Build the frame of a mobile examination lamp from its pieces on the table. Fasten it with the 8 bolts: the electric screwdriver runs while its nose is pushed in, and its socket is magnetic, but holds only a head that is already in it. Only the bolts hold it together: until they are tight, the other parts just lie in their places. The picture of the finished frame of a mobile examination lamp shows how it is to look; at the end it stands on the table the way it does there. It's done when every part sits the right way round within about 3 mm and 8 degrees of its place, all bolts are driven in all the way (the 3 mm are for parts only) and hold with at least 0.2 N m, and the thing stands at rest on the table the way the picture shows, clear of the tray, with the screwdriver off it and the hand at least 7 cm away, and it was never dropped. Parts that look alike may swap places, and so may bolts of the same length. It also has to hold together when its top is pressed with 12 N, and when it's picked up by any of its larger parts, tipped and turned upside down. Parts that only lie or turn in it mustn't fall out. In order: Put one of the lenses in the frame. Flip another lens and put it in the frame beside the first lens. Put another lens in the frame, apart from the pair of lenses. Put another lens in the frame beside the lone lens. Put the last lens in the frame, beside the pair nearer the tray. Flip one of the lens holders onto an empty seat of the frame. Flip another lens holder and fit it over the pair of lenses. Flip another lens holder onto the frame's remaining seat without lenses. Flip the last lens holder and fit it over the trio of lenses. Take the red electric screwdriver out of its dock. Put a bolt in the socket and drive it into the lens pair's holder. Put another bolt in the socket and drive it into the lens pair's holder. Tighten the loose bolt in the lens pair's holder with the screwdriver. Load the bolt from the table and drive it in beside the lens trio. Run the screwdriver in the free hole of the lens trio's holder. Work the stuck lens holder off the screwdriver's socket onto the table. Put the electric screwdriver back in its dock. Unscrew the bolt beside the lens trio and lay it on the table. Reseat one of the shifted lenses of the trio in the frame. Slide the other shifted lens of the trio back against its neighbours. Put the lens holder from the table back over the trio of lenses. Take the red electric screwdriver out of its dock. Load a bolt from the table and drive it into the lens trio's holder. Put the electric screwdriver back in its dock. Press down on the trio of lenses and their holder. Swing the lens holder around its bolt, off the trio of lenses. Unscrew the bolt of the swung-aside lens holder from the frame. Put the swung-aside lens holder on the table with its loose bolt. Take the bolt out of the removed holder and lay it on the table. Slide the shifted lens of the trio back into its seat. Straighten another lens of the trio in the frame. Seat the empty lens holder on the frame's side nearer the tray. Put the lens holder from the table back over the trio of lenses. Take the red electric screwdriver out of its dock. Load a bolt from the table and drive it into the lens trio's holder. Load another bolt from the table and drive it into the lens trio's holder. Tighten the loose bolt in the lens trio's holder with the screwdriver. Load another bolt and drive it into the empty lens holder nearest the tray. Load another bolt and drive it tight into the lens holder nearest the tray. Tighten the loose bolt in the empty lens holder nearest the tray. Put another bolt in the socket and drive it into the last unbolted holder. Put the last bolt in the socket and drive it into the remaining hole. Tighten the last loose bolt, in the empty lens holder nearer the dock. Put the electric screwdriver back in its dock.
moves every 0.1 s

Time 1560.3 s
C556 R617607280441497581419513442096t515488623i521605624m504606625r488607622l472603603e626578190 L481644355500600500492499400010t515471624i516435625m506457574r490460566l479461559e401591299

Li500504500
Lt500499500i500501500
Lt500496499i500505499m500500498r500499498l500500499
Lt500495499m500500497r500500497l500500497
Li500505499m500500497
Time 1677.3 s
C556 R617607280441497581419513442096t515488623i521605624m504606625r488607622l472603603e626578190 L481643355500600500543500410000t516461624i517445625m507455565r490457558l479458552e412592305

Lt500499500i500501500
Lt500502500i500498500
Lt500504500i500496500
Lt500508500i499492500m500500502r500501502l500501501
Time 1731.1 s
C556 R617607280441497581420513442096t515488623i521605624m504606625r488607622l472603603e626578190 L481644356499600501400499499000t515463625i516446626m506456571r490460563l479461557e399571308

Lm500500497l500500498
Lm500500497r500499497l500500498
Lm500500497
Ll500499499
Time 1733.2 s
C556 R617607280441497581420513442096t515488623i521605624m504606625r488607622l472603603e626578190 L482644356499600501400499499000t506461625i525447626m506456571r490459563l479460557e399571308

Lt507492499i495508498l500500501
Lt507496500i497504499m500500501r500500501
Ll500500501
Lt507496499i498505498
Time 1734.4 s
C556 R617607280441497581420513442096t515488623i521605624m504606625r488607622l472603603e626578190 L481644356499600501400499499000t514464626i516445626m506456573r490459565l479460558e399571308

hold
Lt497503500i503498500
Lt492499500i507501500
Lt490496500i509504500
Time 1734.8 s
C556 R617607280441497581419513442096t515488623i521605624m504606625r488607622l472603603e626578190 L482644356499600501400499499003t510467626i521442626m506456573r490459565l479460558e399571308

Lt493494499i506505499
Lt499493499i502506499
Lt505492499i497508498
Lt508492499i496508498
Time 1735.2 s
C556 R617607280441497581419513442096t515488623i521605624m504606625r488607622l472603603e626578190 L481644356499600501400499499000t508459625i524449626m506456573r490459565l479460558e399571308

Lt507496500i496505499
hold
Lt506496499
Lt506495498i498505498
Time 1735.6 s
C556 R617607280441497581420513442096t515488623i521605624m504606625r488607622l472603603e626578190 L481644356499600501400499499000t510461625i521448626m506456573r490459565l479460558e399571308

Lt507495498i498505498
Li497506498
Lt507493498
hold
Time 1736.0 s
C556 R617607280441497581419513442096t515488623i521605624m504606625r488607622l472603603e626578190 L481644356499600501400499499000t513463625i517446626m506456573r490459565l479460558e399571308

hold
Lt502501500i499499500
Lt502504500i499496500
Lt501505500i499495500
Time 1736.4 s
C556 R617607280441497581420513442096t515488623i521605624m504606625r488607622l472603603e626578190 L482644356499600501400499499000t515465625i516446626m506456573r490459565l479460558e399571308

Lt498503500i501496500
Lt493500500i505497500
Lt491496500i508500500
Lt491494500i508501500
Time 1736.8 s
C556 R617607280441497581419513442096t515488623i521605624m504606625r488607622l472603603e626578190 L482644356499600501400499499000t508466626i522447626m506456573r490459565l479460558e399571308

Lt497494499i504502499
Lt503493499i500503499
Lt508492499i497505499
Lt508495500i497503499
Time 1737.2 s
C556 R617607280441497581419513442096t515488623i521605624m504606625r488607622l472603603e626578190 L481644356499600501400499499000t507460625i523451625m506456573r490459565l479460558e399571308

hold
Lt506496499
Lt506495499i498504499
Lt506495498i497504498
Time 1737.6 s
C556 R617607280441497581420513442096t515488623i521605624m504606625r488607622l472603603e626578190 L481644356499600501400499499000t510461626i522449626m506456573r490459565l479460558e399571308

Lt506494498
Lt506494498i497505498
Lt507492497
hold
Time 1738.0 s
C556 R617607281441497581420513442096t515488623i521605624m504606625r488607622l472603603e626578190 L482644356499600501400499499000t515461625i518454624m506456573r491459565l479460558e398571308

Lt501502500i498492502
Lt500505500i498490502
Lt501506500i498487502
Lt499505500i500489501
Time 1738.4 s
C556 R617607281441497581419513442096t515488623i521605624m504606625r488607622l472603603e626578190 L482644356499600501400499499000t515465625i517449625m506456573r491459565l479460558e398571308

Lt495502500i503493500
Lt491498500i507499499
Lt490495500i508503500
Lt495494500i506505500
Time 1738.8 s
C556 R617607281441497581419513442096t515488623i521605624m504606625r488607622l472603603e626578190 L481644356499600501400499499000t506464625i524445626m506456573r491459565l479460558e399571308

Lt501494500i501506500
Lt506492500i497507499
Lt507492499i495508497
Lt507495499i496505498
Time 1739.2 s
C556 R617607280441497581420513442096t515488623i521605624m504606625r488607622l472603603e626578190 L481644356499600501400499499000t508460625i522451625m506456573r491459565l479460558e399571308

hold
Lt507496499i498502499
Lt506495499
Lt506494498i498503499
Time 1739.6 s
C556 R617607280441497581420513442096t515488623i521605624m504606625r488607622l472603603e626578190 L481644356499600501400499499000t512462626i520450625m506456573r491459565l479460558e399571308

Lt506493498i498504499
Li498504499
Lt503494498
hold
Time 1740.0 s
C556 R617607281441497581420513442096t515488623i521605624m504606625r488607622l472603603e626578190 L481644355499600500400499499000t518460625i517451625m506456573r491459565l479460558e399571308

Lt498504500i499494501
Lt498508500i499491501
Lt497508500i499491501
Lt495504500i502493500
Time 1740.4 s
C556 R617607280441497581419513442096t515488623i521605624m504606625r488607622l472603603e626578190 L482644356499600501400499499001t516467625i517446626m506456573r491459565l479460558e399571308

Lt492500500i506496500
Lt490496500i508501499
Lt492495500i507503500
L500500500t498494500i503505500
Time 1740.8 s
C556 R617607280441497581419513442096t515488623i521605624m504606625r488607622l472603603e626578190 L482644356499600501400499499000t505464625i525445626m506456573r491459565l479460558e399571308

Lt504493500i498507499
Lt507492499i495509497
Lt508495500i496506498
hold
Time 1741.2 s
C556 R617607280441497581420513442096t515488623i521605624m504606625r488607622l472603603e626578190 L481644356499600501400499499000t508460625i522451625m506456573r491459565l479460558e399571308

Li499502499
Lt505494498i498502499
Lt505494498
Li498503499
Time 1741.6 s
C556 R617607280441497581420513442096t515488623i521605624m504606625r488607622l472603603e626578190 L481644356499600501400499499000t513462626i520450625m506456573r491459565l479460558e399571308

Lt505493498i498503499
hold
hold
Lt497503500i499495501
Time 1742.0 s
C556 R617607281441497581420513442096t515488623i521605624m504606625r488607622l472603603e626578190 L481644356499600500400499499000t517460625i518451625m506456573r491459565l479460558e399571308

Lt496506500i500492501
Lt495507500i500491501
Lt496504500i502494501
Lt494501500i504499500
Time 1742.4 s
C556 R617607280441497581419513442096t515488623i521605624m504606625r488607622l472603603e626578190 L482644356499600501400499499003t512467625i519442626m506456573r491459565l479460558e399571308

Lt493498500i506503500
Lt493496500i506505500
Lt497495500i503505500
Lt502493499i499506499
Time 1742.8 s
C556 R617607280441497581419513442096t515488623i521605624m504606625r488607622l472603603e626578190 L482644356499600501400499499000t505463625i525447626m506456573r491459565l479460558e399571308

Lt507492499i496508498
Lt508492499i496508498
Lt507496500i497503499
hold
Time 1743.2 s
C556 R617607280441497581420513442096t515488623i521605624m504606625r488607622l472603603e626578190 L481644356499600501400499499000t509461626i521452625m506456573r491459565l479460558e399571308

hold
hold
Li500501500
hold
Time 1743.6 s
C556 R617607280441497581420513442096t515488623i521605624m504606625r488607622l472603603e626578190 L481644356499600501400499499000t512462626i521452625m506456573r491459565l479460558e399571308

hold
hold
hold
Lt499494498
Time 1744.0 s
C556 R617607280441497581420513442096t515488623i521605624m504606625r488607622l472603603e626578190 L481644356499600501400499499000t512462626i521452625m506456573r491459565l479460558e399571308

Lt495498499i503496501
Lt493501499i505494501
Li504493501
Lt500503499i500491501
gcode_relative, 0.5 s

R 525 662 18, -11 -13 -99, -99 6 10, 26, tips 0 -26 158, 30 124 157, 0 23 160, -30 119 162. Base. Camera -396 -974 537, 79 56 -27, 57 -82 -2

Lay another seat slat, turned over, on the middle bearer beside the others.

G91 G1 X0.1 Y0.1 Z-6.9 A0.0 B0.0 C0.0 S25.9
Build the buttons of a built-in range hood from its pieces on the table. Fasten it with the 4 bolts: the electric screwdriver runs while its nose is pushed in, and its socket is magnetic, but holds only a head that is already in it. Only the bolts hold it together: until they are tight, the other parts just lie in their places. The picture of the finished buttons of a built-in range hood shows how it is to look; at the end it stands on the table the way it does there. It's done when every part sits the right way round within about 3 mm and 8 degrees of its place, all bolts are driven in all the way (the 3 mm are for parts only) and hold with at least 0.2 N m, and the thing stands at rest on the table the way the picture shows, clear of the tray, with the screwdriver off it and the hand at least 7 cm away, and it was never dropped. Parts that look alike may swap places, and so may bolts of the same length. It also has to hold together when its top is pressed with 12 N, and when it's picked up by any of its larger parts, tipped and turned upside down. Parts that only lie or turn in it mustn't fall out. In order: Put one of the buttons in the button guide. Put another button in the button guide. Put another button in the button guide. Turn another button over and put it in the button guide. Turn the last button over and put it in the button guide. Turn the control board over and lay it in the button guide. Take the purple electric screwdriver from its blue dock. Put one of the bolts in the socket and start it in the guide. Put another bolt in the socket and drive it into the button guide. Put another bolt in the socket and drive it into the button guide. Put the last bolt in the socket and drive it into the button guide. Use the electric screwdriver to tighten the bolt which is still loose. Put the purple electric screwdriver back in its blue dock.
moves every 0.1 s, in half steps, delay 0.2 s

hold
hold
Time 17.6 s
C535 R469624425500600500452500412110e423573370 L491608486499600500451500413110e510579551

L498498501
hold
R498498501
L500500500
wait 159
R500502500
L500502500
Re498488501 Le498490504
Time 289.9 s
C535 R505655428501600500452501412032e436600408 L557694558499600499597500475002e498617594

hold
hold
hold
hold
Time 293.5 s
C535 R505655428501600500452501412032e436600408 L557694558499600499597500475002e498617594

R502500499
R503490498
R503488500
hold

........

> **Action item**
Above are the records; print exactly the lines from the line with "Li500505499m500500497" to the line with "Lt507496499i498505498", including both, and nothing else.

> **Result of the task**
Li500505499m500500497
Time 1677.3 s
C556 R617607280441497581419513442096t515488623i521605624m504606625r488607622l472603603e626578190 L481643355500600500543500410000t516461624i517445625m507455565r490457558l479458552e412592305

Lt500499500i500501500
Lt500502500i500498500
Lt500504500i500496500
Lt500508500i499492500m500500502r500501502l500501501
Time 1731.1 s
C556 R617607280441497581420513442096t515488623i521605624m504606625r488607622l472603603e626578190 L481644356499600501400499499000t515463625i516446626m506456571r490460563l479461557e399571308

Lm500500497l500500498
Lm500500497r500499497l500500498
Lm500500497
Ll500499499
Time 1733.2 s
C556 R617607280441497581420513442096t515488623i521605624m504606625r488607622l472603603e626578190 L482644356499600501400499499000t506461625i525447626m506456571r490459563l479460557e399571308

Lt507492499i495508498l500500501
Lt507496500i497504499m500500501r500500501
Ll500500501
Lt507496499i498505498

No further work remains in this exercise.